Карагыз, по всей видимости, была иного мнения и оттого на каждом шагу подкалывала невестку, придиралась и язвила по любому пустяку. Порой придирки доходили до прямых оскорблений, и Хурма однажды не выдержала, показала коготки. А случилось это так.
Обычно она старалась не вмешиваться в хозяйственные дела, потому что все ее попытки либо высмеивались золовкой, либо принимались с таким видом, что руки опускались и ничего вообще делать не хотелось. Но на сей раз, скорее машинально, чем умышленно, она, заметив, что пиала, которую поставили перед Эмином-ага, не совсем чиста, вымыла ее и поставила перед свекром. Карагыз тут же демонстративно вымыла пиалу заново.
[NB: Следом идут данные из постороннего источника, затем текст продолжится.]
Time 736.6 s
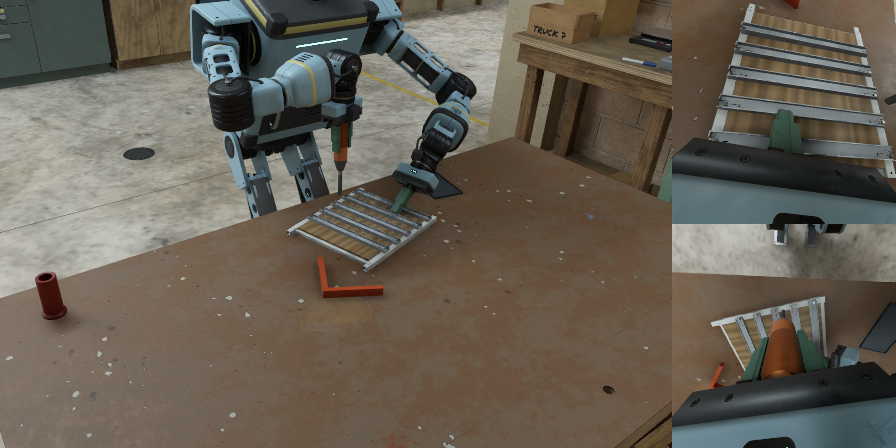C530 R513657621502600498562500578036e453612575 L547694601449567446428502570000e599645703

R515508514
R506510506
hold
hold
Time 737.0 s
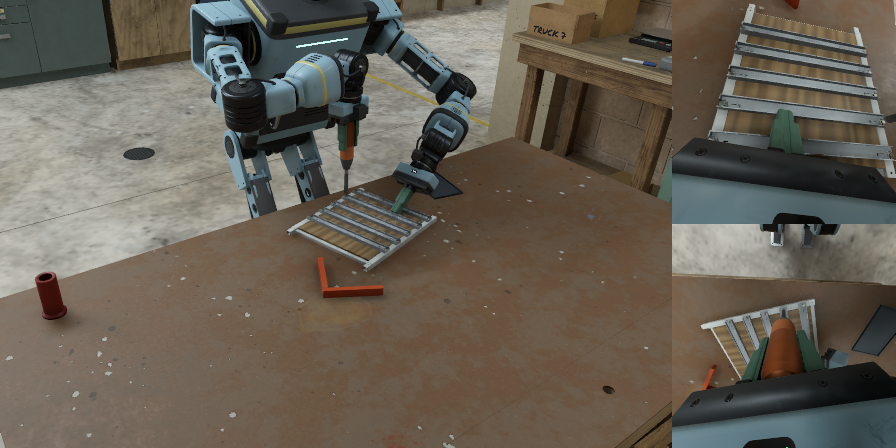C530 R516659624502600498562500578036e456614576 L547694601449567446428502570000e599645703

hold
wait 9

Эмин-ага заметил это, хотел что-то сказать, но не сказал, лишь вздохнул. А Хурму прямо затрясло от злости, побелела вся. Она сдержалась, не стала выяснять отношений при свекре. Но, выбрав подходящую минуту, пошла к Карагыз, твердо решив, что больше так продолжаться не может — пора поставить на место зарвавшуюся злючку.
Карагыз причесывалась перед зеркалом. Скользнула равнодушным взглядом по Хурме, как на пустое место глянула, и вновь с нарочитой тщательностью занялась своим делом. Умела она задеть не только словом, но и взглядом. Иногда в нем была откровенная неприязнь, чаще — насмешка или равнодушие, как сейчас. А порой ловила в нем Хурма какое-то брезгливое любопытство. И ежилась — у нее создавалось впечатление, что так смотрят на перееханную колесом арбы лягушку.
Она остановилась за спиной Карагыз и, глядя в ее отраженное зеркалом лицо, вся напряженная, словно струна дутара, сказала:
— Слушай, что все это значит? Объясни… пожалуйста!
Карагыз удосужилась наконец-таки встретить взгляд невестки в зеркале. Потом повернулась, глядя круглыми наивными глазами. В голосе ее было хорошо разыгранное удивление.
— Невестушка! Извини! Замечталась, задумалась, не заметила, как ты вошла. Присаживайся, вот стул. А хочешь, прямо на кровать садись. Чаю выпьем?